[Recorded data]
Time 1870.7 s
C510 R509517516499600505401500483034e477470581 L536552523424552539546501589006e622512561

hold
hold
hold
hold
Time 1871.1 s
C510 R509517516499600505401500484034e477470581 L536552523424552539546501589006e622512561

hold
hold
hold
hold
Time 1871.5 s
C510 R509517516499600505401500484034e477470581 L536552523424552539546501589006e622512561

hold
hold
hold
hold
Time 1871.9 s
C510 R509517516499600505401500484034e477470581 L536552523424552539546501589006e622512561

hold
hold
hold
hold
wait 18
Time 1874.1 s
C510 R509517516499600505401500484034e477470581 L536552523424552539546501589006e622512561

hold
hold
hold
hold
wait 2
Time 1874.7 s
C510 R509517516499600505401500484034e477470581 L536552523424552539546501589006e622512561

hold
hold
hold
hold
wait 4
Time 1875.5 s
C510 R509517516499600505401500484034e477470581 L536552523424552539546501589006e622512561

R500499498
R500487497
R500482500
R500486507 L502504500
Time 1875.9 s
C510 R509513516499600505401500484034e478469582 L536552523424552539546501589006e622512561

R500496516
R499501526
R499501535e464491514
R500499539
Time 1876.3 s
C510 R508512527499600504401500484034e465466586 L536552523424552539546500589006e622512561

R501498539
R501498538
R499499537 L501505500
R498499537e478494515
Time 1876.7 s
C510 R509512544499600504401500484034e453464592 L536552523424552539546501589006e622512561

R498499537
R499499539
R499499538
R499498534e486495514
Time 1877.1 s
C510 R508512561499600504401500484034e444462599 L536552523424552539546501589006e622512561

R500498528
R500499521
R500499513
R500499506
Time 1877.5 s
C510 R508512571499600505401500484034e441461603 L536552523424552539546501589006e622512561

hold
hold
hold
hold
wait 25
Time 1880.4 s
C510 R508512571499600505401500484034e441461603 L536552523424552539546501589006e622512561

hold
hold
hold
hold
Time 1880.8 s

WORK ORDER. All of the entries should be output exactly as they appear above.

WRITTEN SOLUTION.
Time 1870.7 s
C510 R509517516499600505401500483034e477470581 L536552523424552539546501589006e622512561

hold
hold
hold
hold
Time 1871.1 s
C510 R509517516499600505401500484034e477470581 L536552523424552539546501589006e622512561

hold
hold
hold
hold
Time 1871.5 s
C510 R509517516499600505401500484034e477470581 L536552523424552539546501589006e622512561

hold
hold
hold
hold
Time 1871.9 s
C510 R509517516499600505401500484034e477470581 L536552523424552539546501589006e622512561

hold
hold
hold
hold
wait 18
Time 1874.1 s
C510 R509517516499600505401500484034e477470581 L536552523424552539546501589006e622512561

hold
hold
hold
hold
wait 2
Time 1874.7 s
C510 R509517516499600505401500484034e477470581 L536552523424552539546501589006e622512561

hold
hold
hold
hold
wait 4
Time 1875.5 s
C510 R509517516499600505401500484034e477470581 L536552523424552539546501589006e622512561

R500499498
R500487497
R500482500
R500486507 L502504500
Time 1875.9 s
C510 R509513516499600505401500484034e478469582 L536552523424552539546501589006e622512561

R500496516
R499501526
R499501535e464491514
R500499539
Time 1876.3 s
C510 R508512527499600504401500484034e465466586 L536552523424552539546500589006e622512561

R501498539
R501498538
R499499537 L501505500
R498499537e478494515
Time 1876.7 s
C510 R509512544499600504401500484034e453464592 L536552523424552539546501589006e622512561

R498499537
R499499539
R499499538
R499498534e486495514
Time 1877.1 s
C510 R508512561499600504401500484034e444462599 L536552523424552539546501589006e622512561

R500498528
R500499521
R500499513
R500499506
Time 1877.5 s
C510 R508512571499600505401500484034e441461603 L536552523424552539546501589006e622512561

hold
hold
hold
hold
wait 25
Time 1880.4 s
C510 R508512571499600505401500484034e441461603 L536552523424552539546501589006e622512561

hold
hold
hold
hold
Time 1880.8 s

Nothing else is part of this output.